Questionado se aceitaria formalmente o resultado do pleito, Flávio respondeu: “Eu vou aceitar, vou concorrer com essas regras. E eu tenho certeza que o TSE, diferente do de 2022, vai ser um TSE imparcial e que vai tomar todas as providências para que essa eleição ocorra com mais segurança e mais transparência”.

O senador disse que o tribunal seria o maior interessado em que a eleição ocorra com normalidade, mas reclamou da multa de R$ 22 milhões aplicada pelo então presidente do TSE, Alexandre de Moraes, contra o PL na eleição passada. Em 2026, o TSE é presidido pelo ministro Kassio Nunes Marques, com André Mendonça como vice, ambos indicados ao STF por Jair Bolsonaro.

Durante a pré-campanha, Flávio já havia criticado Moraes em outras ocasiões. Em julho, ele afirmou que a proibição de visitas ao pai seria uma tentativa do ministro de interferir nas eleições deste ano. O senador aparece em desvantagem nas pesquisas de intenção de voto. No segundo turno, Lula (PT) tem 48% contra 43% de Flávio, segundo o Datafolha de 24 de julho. No primeiro turno, o petista marca 40% e o candidato do PL, 32%.

O tema voltou à pauta após episódio do último dia 21, quando Flávio afirmou a embaixadores que as urnas eletrônicas brasileiras teriam a mesma origem das urnas da empresa venezuelana Smartmatic, informação falsa. Ele citou ainda um relatório da CIA e pediu que os presentes enviassem observadores estrangeiros para a eleição de 2026. A Justiça Eleitoral já havia declarado, em nota de 2020, que a empresa nunca vendeu urnas ou softwares para o Brasil, apesar de ter prestado outros serviços, como treinamento de suporte técnico.

Neste domingo, Flávio recuou parcialmente e disse que errou ao afirmar que a empresa fornecia as urnas, mas ressaltou que ela participou do processo. Ele recomendou que o público acessasse o site da empresa e repetiu o pedido por “mais segurança e transparência” nas eleições. “Eu só estou cobrando que o TSE imponha mais camadas de segurança, transparência. Não tô falando contra as urnas”, disse, acrescentando que o assunto é tratado como proibido e que isso seria um sinal de que o Brasil não é uma democracia plena.

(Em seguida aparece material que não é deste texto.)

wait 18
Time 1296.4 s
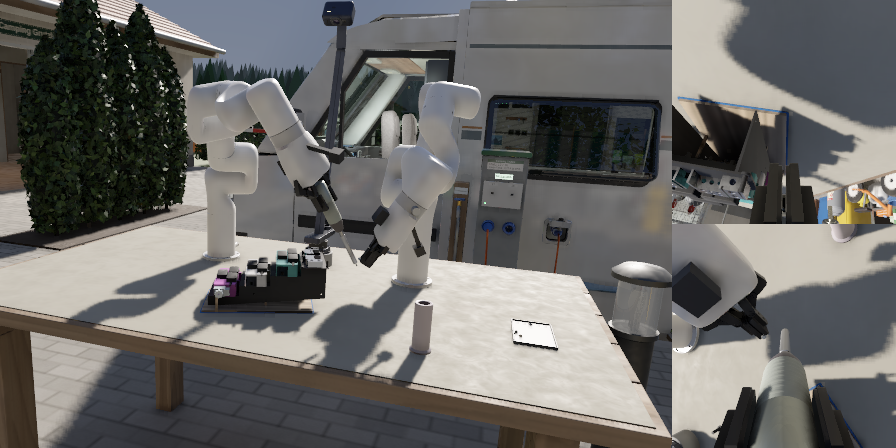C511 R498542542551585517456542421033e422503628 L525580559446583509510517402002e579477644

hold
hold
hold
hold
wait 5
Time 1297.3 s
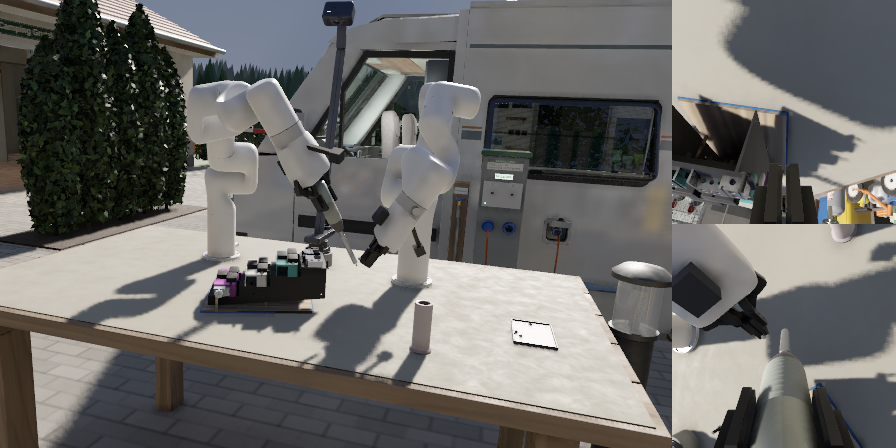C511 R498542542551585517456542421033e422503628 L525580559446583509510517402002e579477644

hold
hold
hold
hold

Perguntado se duvidava dos votos que recebeu em 2022, Flávio negou. “Esses votos eu tive”, respondeu. Ele também classificou a própria candidatura como de protesto, repetiu críticas ao julgamento do pai e afirmou que, se eleito, pretende aprovar uma anistia ainda na transição de governo.

Na disputa de 2022, após a derrota de Jair Bolsonaro, o período posterior ao segundo turno foi marcado por protestos que culminaram no 8 de Janeiro. O ex-presidente não reconheceu publicamente a derrota nem pediu que apoiadores encerrassem as manifestações. Nos últimos anos, enquanto respondia a processo por tentativa de golpe, ele buscou apresentar a transição de governo como um cenário de normalidade. Essa mesma linha de discurso foi adotada por Flávio na entrevista, que chamou o julgamento do pai de “farsa” por diversas vezes.